Venture capital firm Andreessen Horowitz (a16z) and the DeFi Education Fund, an advocacy group dedicated to decentralized finance education, have jointly petitioned the United States Securities and Exchange Commission (SEC) to establish a “safe harbor” provision. This provision would shield certain applications within the non-fungible token (NFT) and DeFi spaces from the stringent broker-dealer registration mandates enforced by the agency.

In a communication addressed to SEC Commissioner Hester Peirce, who also leads the agency’s Crypto Task Force, a16z and the DeFi group stated that their request builds upon earlier directives from the Digital Assets Working Group initiated by former US President Donald Trump. That directive called for “relief” from broker-dealer, exchange, and clearing agency registration requirements within the Securities Exchange Act for specific DeFi service providers.

Previously, in July, SEC Chair Paul Atkins also indicated that he had tasked SEC staff with modernizing existing regulations impacting crypto and blockchain technologies.

A “safe harbor” designation under SEC guidelines would give crypto firms offering innovative products and services a reprieve from potential enforcement actions. The SEC and various individual investors have previously launched lawsuits against crypto businesses, including Cumberland DRW, Coinbase, and Kraken, for allegedly functioning as unregistered dealers.

Letter to Hester Peirce from a16z and DeFi Education Fund. Source: a16z

Related: SEC Commissioner says ‘safe harbor’ laws would’ve made ICO problems worse

The letter addressed to the SEC outlined the core principle: “The safe harbor should only apply to applications that don’t pose the risks the Exchange Act’s broker-dealer regulations were intended to prevent. In these instances, registering as a broker under the Exchange Act is unwarranted and inappropriate.”

“A safe harbor would provide essential regulatory clarity, safeguard the Commission’s ability to regulate high-risk activities, and enable developers to innovate within the United States without fear of misapplying legal definitions unsuited to modern software.”

The suggested policy change from the SEC followed a previous communication in March from a16z to Commissioner Peirce, detailing recommended guidelines for creating a safe harbor for NFTs. The company had also mentioned in another letter that the SEC “could consider taking these actions” – introducing safe harbors for airdrops and network tokens.

Which companies could be impacted by the “safe harbor” proposal?

The SEC reported in June that approximately 3,340 broker-dealers, managing $6.4 trillion in assets, were registered with the agency as of 2024. The report further noted “a trend of industry consolidation, where a declining number of market participants are responsible for a larger share of the overall asset pool.”

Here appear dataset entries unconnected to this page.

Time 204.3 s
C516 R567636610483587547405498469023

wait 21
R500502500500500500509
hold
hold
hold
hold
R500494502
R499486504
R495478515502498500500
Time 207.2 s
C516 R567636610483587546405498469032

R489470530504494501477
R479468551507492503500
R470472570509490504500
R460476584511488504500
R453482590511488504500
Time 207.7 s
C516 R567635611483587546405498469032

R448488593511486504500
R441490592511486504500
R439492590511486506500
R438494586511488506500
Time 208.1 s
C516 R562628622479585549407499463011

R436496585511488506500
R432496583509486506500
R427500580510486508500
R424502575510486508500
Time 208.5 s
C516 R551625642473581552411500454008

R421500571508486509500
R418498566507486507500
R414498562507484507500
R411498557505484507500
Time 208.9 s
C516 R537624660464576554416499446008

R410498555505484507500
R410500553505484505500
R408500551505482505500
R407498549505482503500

The SEC established a category called Special Purpose Broker-Dealers (SPBDs) in December 2020, specifically for the custody of digital asset securities. However, in May, the SEC clarified that the SPBD designation was not mandatory for “broker-dealers seeking to custody customer crypto assets that are securities.” The agency added that standard regulatory requirements apply regardless of whether the broker-dealer handles digital assets or traditional securities.

The approach taken by both the SEC and the Commodity Futures Trading Commission (CFTC) regarding digital assets may evolve considerably once U.S. lawmakers in Congress address proposed legislation aimed at establishing a robust crypto market framework. The CLARITY Act, a prominent bill intended to clarify market structure, has been approved by the House of Representatives in July and is currently awaiting review in the Senate.